Paul
Goble
Staunton, September 9 – Vladimir Putin
is ruling Russia in much the same way Nicholas I did two centuries ago,
Vladimir Gurvich says, an example of truth in Petr Stolypin’s supposed and
oft-quoted observation that “in Russia everything can change in a decade but nothing
will change over the course of 200 years.”
In an essay in today’s “Nezavisimaya
gazeta,” the journalist argues that “the present-day state system in Russia very
strongly recalls the regime of Nicholas I” and “sometimes the similarity is so
great that it is even difficult to believe that is possible” (ng.ru/ideas/2016-09-09/5_200years.html).
There is a certain logic in this,
Gurvich says. Both regimes came to power after periods of stormy and uncertain
change, and both “had one and the same ontological meaning, one that lies in an
attempt at the preservation of the state on a basis acceptable for the powers that
be,” regardless of its consequences for the population or the country’s future.
Both sought to promote “development
without any change in the foundations of the state.” Both believed that “everything
must be changed for the better while preserving its former status.” But neither
understood that “these two vectors are incompatible” and that their preference
for preserving the state unchanged makes progress impossible.
Both Nicholas I and Putin, having
come to power after times of troubles, saw it as their duty to restore the
pre-trouble times and thus prevent further disorder and disintegration. To that end, Nicholas I pursued the centralization
of power and established the Third Department, Russia’s original secret
service.
“The Putin regime,” Gurvich
continues, “is conducting exactly the same policy” and for the same reasons. It
has put in place a power vertical backed by the special services. Both viewed
law and the courts as for their subjects rather than for themselves, and both
were prepared to use force to suppress any challenge to their way of thinking
at home or abroad.
Nicholas I sought to solve and Putin
is trying to solve “in essence one and the same ideological task: to justify as
lawful their own way of rule “under conditions when there was and is a serious
lack of arguments and ideas,” Gurvich says.
“How all this ended [and will again end] is well known.”
The Moscow journalist points to two
other similarities between the tsar and the president. On the one hand, under
Nicholas I, Russia did make major economic gains but it was unable to escape
its backwardness. Under Putin, the same thing appeared likely because of the oil
boom, success followed by failure.
And on the other, the two rulers
have “many similarities.” Both use police and bureaucratic means to maintain
power, both “refuse to recognize their own mistakes, both devote enormous
importance to the army … and both seek to convert their country into a besieged
fortress” as the best way to mobilize its population.
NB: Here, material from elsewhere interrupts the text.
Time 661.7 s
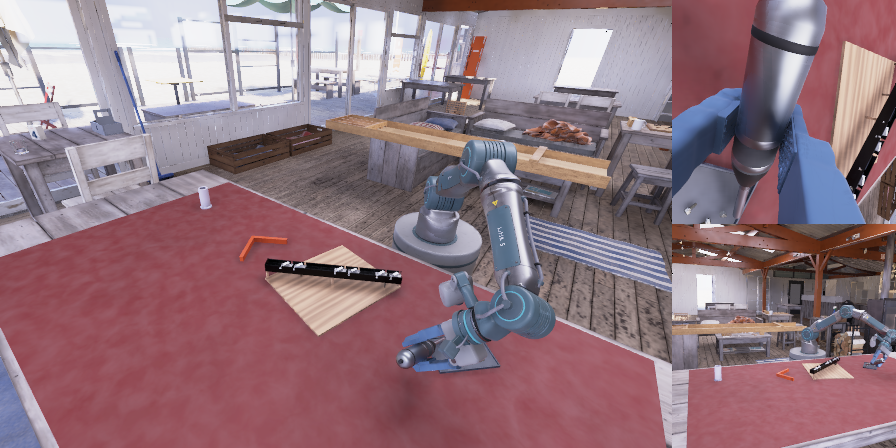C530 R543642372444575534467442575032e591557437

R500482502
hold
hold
Gurvich then turns to the way in
which both have sought to promote official patriotism. Nicholas I used the
state to impose the so-called Uvarov trinity, “Orthodoxy, autocracy and
nationality.” But he was challenged by
Petr Chaadayev who noted that Russia had made little progress and contributed
little to the world because of that authoritarian patriotism.
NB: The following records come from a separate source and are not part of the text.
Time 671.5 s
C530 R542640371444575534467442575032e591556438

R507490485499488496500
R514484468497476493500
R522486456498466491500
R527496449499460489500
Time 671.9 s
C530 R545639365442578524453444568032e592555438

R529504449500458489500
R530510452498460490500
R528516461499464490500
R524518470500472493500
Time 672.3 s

And the Russian thinker famously
observed that he “did not learn to love his motherland with closed eyes, a
bowed head, and covered ears.” Such a
position, of course, has contemporary relevance, and it leads one to ask
whether one could be a German patriot at the time of Hitler, a Soviet one under
Stalin, or a Cambodian one under Pol Pot.
Obviously, many superficial things
have changed in Russia since the time of Nicholas I. But the essence has not,
and a major reason for this is that Russian rulers have sought to ensure the
dominance of the state over society and the individual, something that makes
real progress impossible.
An authoritarian state needs
obedient servants not innovators, and thus it can never have the success in the
long term that have those countries “which have been able to put the state at the
service of society and the population” and which see as the state’s task “not
domination but service and the creation of conditions for the development of
civic ties and each individual.”
Russia instead has followed what one
might call the Chinese model, Gurvich says. Its people like those of China are
capable of many inventions, but the nature of the state prevents them from
introducing them in ways that benefit society. And thus, “the Russia of
Nicholas I and the Russia of Vladimir Putin are also ill with this still
incurable ‘Chinese’ syndrome.”
One is thus compelled to ask,
Gurvich observes in conclusion, “what Russia will be like in another 200 years?”